If Topic Option "stability-ack-minimum-number" is greater than 1, the value of Topic Option "stability-ack-interval" needs to be added in as follows:

ume_flight_size = 3 * ((ume_ack_batching_interval + stability-ack-interval)/1,000)
                  * avg_msg_rate

The other parameters must then be recalculated.

For example:

avg_msg_size = 1024 bytes            (hypothetical use case)
avg_msg_rate = 10,000 datagrams/sec  (hypothetical use case)

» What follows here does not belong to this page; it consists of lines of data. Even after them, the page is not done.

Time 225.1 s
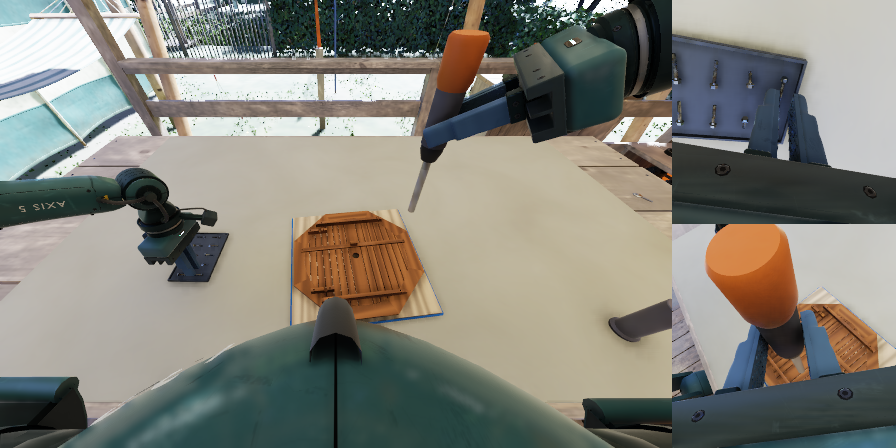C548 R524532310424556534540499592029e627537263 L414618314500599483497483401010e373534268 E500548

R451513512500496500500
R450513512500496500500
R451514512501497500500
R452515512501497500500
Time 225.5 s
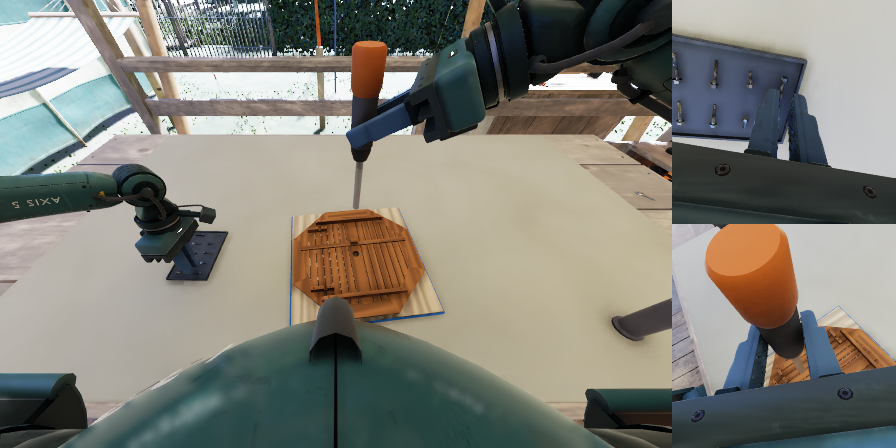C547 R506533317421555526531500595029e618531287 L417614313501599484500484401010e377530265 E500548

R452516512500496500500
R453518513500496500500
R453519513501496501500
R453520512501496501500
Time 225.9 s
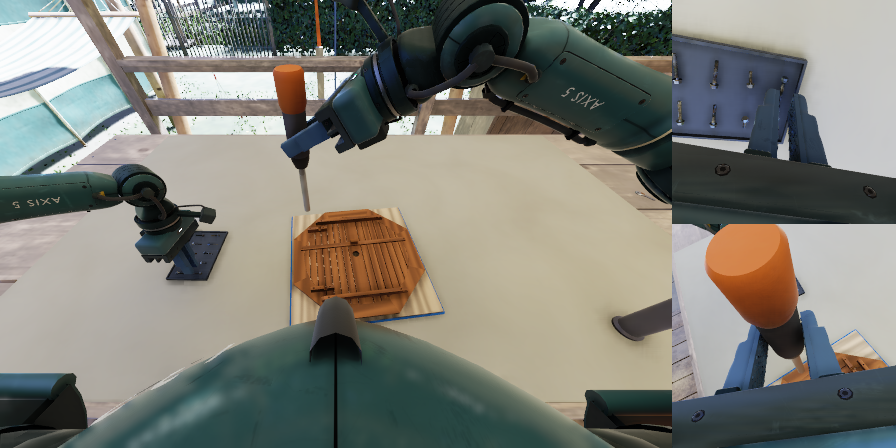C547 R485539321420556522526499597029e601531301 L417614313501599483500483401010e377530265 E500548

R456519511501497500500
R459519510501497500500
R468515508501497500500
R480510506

ume_flight_size = 3 * (100/1000) * 10000 = 3000
ume_flight_size_bytes = 3000 * 1024 = 3,072,000
ume_repository_size_threshold = 3,072,000
ume_repository_size_limit = 1.2 * 3072000 = 3,686,400

Note that application deviations (e.g. bursts) from the averages can result in unexpected disk writes and blocking imposed on the source. To reduce the chances of blocking, the values for avg_msg_size and/or avg_msg_rate can be increased (with the subsequent configuration values recalculated).

RPP Configuration Specifics <-

With RPP, there is a non-obvious interaction between the settings for:

Store configuration option repository-size-limit,
Store configuration option repository-size-threshold
Store configuration option repository-disk-write-delay,
Source LBM configuration option ume_repository_ack_on_reception (source),
Source LBM configuration options ume_flight_size_bytes (source) and ume_flight_size (source).
Receiver LBM configuration option ume_ack_batching_interval (context).
Store LBM configuration options stability-ack-interval and stability-ack-minimum-number.

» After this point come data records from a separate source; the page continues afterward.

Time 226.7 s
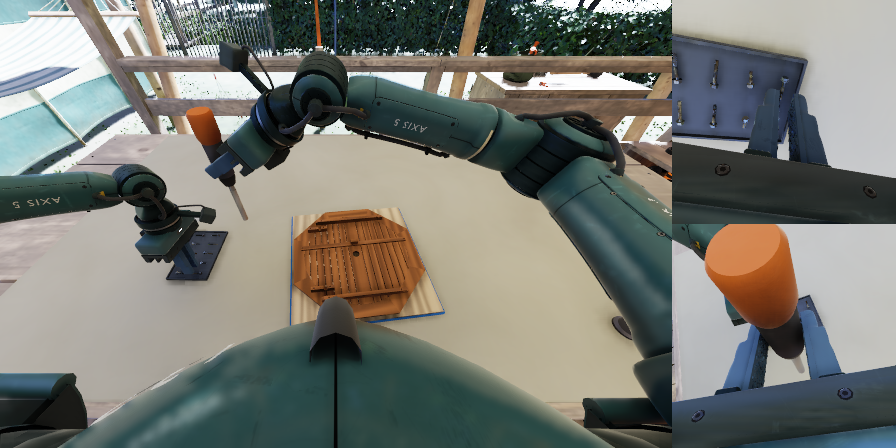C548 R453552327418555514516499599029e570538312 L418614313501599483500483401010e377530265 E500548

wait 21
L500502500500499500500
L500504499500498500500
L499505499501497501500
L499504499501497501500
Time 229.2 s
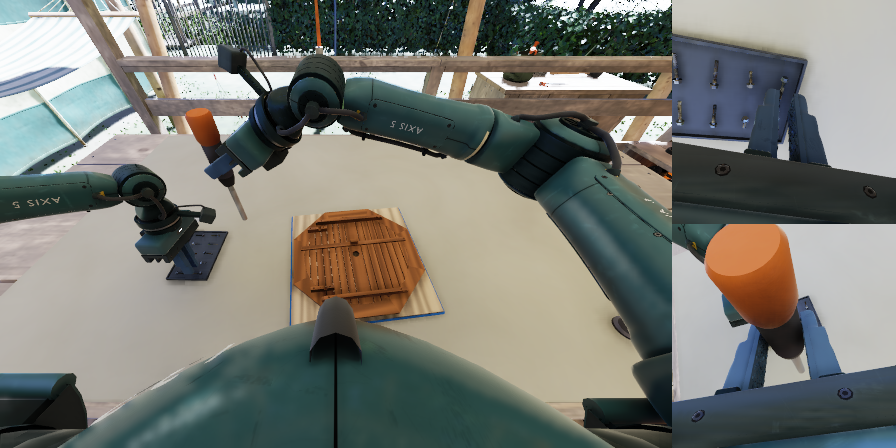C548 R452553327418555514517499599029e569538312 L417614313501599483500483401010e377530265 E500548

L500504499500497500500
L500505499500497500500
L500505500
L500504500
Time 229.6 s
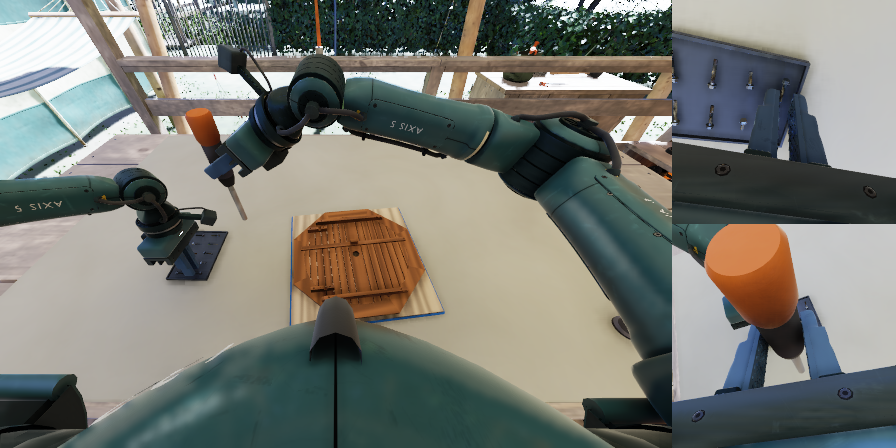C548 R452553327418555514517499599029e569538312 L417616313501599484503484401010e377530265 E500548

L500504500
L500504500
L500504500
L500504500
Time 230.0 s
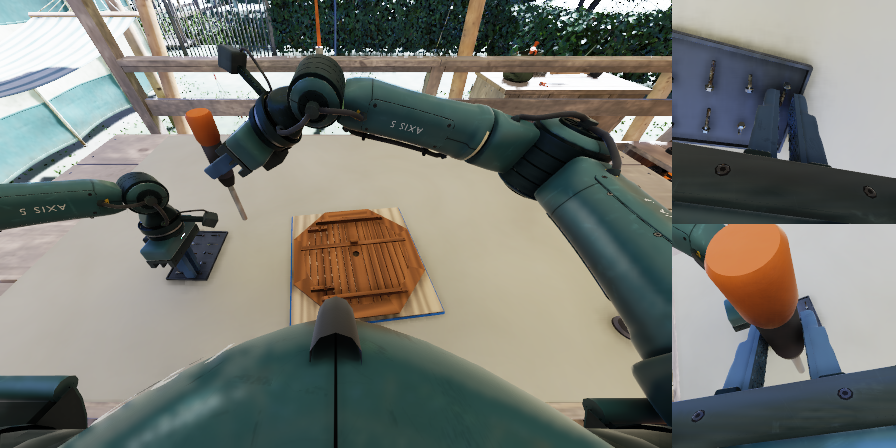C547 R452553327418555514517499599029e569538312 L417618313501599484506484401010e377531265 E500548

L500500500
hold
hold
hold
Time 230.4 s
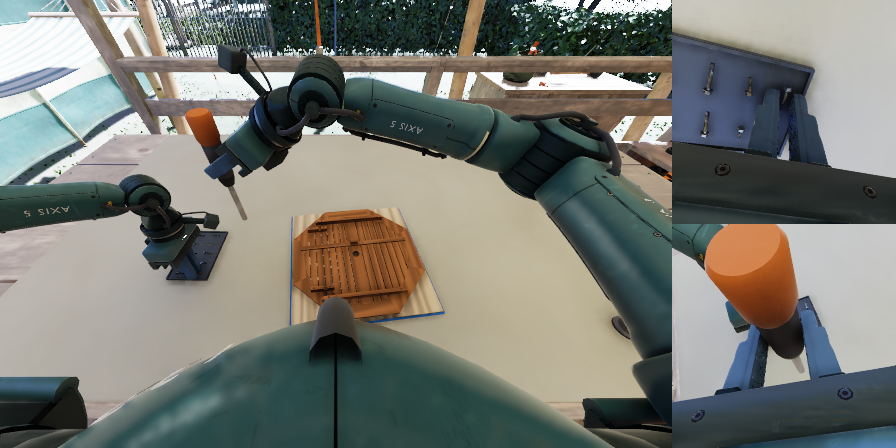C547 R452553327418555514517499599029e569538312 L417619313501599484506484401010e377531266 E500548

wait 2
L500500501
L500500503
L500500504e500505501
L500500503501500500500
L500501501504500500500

The source and Store can enter a state where the sending rate is severely limited by flight size, even though the Store is relatively idle.

To avoid this issue, you need to analyze your usage patterns and set your configuration options appropriately. Determine the following for your application:

avg_msg_size - The source's average size of application messages, in bytes.
avg_msg_rate - The source's average message send rate, in datagrams per second.

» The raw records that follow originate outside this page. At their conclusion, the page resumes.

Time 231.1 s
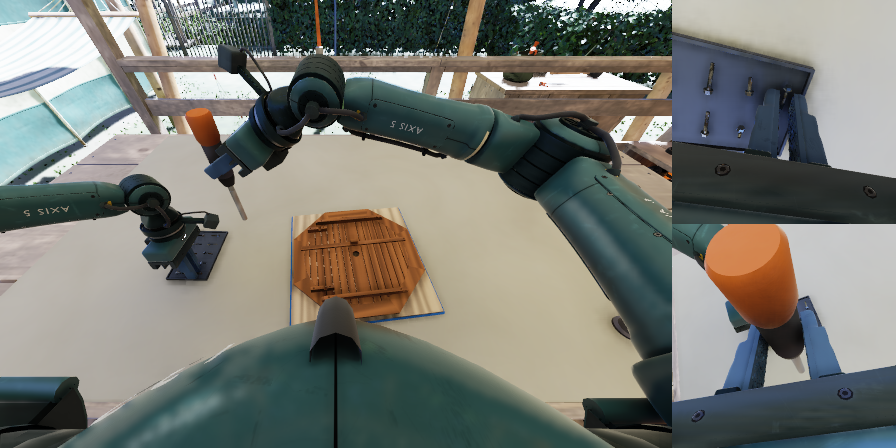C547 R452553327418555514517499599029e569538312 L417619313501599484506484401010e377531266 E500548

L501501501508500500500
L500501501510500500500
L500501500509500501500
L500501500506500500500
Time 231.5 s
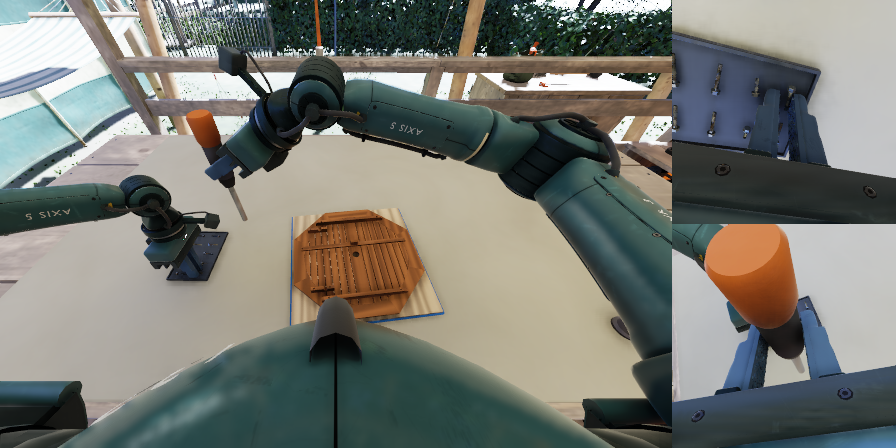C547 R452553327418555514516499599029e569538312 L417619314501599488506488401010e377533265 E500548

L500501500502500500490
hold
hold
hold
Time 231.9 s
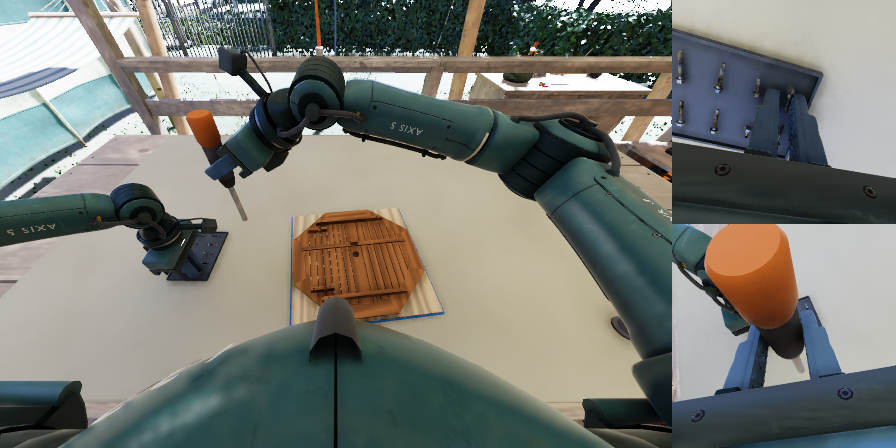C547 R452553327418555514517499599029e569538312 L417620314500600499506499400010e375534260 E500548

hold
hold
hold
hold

Next you need to decide how long you want to set repository-disk-write-delay. The idea is that you want to avoid writing to disk during normal operation, so you should set it long enough that all normally-operating receivers have a chance to acknowledge consumption of the messages during the write delay time. Remember that when a receiver gets a message, it might delay sending consumption for ume_ack_batching_interval (context) milliseconds (defaults to 100).

You also need to take into account heavy bursts of traffic, where receivers might store significant numbers of messages in their socket buffers, and it can take time for the receivers to work their way through all of them.

But you don't want to make the repository-disk-write-delay larger than necessary because it can lead to very high memory usage in the Store. We generally see repository-disk-write-delay being set to values as low as 1000 (1 sec) and as high as 5000 (5 sec).

The following formulas calculate minimum recommended values of some configuration options:

ume_flight_size = 3 * (ume_ack_batching_interval/1,000) * avg_msg_rate
ume_flight_size_bytes = ume_flight_size * avg_msg_size
ume_repository_size_threshold =
        (avg_msg_size * avg_msg_rate * (repository-disk-write-delay/1,000))
        + ume_flight_size_bytes
ume_repository_size_limit = 1.2 * ume_repository_size_threshold

If Topic Option "stability-ack-minimum-number" is greater than 1, the value of Topic Option "stability-ack-interval" needs to be added in as follows:

ume_flight_size = 3 * ((ume_ack_batching_interval + stability-ack-interval)/1,000)
                  * avg_msg_rate

The other parameters must then be recalculated.

For example:

avg_msg_size = 1024 bytes            (hypothetical use case)
avg_msg_rate = 10,000 datagrams/sec  (hypothetical use case)
repository-disk-write-delay = 2500  (2.5 sec, chosen by user)

ume_flight_size = 3 * (100/1000) * 10000 = 3000
ume_flight_size_bytes = 3000 * 1024 = 3,072,000
ume_repository_size_threshold = (1024 * 10000 * (2500/1000)) + 3072000 = 28,672,000
ume_repository_size_limit = 1.2 * 28672000 = 34,406,400

Note that application deviations (e.g. bursts) from the averages can result in unexpected disk writes and blocking imposed on the source. To reduce the chances of blocking, the values for avg_msg_size and/or avg_msg_rate can be increased (with the subsequent configuration values recalculated).